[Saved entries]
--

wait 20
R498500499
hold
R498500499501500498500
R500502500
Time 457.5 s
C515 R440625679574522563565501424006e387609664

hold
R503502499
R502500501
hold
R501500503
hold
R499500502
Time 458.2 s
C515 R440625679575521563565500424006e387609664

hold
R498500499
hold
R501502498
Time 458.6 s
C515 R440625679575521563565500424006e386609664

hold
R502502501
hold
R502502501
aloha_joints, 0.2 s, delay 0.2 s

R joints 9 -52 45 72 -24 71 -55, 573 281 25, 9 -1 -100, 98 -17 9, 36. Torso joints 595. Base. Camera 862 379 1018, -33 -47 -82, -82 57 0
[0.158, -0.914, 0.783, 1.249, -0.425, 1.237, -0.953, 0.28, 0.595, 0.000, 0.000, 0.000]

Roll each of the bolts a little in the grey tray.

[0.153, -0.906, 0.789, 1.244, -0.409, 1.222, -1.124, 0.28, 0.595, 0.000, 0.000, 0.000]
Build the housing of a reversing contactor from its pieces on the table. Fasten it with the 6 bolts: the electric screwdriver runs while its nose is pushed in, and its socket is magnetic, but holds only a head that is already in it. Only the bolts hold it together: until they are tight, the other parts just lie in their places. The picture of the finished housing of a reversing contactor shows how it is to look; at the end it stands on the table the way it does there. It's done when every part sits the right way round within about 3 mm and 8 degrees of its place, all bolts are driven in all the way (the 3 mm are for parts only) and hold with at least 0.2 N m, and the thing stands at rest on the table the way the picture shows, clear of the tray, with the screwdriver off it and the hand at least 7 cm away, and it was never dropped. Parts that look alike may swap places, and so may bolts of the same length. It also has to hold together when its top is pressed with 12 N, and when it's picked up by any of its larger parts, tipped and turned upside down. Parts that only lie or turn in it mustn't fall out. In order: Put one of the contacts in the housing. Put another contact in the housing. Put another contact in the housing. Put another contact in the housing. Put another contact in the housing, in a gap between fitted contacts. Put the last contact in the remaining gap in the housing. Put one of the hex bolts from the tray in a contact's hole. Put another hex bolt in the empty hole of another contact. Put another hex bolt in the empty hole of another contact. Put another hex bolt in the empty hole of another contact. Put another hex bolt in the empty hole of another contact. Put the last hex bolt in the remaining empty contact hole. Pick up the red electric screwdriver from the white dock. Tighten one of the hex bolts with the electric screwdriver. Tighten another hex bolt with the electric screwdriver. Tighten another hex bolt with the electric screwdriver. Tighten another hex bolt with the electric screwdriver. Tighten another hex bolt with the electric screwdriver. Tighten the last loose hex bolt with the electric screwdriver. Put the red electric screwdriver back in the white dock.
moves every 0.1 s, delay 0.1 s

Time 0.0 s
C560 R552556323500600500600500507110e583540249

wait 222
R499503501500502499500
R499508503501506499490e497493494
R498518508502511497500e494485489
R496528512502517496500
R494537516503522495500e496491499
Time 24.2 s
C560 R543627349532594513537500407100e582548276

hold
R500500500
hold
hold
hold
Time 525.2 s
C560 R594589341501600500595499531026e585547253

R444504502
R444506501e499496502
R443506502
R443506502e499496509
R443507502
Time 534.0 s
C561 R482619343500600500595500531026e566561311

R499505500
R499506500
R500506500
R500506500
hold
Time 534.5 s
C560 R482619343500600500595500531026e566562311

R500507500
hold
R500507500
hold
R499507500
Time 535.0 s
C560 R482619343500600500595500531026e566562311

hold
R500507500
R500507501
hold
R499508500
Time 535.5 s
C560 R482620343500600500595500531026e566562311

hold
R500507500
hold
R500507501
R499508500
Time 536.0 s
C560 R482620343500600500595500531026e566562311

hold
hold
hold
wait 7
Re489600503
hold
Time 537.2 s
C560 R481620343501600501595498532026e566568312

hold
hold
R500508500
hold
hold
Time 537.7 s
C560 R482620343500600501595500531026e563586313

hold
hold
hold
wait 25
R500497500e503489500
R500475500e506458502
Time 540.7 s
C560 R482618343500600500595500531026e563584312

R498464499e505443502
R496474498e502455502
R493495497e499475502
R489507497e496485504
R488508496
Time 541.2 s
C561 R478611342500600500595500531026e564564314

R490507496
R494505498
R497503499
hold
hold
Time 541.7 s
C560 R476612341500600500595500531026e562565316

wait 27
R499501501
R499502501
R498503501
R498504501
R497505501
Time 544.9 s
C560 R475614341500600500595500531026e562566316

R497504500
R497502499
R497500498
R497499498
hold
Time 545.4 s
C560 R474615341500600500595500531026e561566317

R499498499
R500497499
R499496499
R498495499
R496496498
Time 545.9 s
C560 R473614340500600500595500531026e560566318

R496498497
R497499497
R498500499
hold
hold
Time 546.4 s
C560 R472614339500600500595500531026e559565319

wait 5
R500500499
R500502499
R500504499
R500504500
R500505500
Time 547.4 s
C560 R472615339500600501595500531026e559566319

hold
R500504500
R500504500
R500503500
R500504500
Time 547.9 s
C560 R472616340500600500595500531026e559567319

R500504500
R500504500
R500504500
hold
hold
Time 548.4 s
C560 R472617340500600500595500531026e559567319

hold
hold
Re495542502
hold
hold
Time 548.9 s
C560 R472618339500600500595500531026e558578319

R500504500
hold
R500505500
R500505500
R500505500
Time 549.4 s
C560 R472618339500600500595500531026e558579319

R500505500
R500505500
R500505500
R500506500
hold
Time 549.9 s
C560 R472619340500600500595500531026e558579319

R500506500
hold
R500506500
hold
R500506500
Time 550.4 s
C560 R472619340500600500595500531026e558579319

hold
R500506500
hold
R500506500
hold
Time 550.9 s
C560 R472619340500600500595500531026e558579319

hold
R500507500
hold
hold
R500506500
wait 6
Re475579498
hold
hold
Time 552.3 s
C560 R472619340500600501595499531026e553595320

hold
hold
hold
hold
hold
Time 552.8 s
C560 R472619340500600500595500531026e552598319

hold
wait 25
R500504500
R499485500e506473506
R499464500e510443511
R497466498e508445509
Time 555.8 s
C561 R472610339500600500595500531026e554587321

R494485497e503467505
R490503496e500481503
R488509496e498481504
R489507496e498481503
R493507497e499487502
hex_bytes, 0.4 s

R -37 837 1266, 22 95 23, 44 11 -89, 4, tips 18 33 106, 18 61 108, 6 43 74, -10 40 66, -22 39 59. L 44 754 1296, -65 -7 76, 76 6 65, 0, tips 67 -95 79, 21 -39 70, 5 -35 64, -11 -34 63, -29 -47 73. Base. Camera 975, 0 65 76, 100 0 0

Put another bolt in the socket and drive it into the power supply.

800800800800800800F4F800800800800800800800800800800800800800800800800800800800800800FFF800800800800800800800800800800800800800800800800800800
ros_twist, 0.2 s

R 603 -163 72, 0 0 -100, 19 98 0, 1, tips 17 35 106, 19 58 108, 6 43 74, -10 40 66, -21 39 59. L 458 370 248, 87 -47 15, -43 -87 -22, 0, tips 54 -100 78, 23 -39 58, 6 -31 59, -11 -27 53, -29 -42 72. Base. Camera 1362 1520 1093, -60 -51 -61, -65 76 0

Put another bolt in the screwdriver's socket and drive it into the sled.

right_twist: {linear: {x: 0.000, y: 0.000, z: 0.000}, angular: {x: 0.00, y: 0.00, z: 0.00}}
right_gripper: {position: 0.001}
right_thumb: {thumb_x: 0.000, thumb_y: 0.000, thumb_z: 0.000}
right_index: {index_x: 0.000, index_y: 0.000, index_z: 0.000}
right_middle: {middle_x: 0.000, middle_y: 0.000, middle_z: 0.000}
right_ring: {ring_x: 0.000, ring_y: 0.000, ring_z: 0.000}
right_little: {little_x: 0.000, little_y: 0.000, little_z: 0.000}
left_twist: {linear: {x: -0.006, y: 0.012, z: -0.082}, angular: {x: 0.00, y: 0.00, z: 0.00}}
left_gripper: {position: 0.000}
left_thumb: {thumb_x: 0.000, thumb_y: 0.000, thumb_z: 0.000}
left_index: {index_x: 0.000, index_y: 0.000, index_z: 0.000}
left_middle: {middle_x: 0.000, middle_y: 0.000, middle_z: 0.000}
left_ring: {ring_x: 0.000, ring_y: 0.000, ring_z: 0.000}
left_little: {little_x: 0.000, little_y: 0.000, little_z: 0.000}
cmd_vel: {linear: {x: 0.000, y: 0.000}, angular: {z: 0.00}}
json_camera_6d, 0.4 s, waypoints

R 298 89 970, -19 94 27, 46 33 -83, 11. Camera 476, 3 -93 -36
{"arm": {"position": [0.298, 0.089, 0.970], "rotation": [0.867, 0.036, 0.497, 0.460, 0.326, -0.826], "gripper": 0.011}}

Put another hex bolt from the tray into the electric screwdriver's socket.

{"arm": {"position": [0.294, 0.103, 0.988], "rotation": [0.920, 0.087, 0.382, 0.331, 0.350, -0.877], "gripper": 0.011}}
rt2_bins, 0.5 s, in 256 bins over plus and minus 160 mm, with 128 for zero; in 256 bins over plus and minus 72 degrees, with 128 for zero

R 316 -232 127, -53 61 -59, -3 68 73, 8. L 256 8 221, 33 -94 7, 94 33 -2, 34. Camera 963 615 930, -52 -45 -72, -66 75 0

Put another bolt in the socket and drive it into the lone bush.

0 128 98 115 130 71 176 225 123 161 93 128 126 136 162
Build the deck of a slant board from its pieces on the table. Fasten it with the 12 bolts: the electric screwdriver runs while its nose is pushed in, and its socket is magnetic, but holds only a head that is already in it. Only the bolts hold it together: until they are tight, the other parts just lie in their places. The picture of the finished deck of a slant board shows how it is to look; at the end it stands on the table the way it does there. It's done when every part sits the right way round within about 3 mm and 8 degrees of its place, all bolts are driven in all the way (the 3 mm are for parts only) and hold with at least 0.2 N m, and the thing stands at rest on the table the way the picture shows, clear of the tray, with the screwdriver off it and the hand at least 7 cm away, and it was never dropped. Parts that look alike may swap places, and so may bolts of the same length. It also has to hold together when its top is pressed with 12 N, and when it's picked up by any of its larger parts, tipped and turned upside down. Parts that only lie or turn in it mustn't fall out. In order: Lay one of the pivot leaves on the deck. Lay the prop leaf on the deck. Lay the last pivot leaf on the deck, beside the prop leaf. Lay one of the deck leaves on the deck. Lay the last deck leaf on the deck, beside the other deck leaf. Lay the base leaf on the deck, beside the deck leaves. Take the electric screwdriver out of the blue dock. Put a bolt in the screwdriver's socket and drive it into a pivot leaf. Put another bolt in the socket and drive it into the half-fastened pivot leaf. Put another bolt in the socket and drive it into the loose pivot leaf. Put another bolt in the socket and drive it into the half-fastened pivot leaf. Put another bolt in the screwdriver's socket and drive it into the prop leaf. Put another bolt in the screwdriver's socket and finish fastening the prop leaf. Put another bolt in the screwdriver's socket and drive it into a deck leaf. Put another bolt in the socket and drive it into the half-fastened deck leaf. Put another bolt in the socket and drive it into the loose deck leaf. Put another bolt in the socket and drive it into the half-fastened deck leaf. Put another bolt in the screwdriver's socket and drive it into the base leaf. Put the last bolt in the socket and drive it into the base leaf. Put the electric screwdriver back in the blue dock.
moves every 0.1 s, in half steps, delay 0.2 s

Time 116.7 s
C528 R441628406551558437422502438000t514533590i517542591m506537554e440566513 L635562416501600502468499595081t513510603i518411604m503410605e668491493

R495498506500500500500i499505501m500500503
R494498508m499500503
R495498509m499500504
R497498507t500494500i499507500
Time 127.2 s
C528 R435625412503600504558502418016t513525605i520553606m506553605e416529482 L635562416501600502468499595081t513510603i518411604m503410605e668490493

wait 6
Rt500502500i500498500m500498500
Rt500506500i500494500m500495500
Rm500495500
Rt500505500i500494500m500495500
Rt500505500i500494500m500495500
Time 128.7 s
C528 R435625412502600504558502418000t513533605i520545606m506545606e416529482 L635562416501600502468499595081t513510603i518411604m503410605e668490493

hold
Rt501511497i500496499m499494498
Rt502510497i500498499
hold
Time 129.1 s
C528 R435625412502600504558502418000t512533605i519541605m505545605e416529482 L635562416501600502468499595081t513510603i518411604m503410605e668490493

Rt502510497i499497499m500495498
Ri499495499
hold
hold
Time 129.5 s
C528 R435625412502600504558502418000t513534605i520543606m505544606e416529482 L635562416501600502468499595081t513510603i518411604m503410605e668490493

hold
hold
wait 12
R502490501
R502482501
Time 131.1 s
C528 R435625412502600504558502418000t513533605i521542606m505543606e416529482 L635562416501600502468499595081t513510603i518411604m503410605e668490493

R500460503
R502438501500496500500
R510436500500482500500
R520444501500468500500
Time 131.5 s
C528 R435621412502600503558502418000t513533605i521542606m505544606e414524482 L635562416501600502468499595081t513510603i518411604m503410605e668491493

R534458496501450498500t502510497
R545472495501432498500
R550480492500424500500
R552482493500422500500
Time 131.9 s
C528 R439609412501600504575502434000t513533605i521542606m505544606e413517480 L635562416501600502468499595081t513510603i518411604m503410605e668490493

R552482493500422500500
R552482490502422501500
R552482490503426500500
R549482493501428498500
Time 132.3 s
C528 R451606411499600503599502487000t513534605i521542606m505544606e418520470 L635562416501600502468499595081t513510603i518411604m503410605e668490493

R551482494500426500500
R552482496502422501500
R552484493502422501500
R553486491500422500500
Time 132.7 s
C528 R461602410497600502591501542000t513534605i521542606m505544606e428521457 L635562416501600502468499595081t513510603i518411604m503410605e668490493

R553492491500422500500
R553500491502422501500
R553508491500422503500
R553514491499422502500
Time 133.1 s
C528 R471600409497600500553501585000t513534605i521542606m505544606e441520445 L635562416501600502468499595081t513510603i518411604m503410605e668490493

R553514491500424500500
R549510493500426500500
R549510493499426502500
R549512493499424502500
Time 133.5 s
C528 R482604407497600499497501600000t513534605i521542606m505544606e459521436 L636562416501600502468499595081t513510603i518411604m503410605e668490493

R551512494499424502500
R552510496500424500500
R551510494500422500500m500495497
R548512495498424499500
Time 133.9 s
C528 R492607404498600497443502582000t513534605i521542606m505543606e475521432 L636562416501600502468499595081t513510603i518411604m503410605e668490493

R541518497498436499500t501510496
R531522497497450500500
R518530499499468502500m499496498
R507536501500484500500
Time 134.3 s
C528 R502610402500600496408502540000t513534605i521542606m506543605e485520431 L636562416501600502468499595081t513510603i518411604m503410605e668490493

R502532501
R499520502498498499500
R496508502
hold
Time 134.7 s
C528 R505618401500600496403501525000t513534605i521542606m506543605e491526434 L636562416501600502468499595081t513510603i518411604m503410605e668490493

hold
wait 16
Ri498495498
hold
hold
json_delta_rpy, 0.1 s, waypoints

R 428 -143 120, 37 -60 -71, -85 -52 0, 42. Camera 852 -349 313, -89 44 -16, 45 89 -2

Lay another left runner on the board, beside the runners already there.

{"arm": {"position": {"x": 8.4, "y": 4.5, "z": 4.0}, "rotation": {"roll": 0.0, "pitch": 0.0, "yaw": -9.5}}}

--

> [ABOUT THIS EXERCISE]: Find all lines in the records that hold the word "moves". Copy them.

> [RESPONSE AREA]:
moves every 0.1 s, delay 0.1 s
moves every 0.1 s, in half steps, delay 0.2 s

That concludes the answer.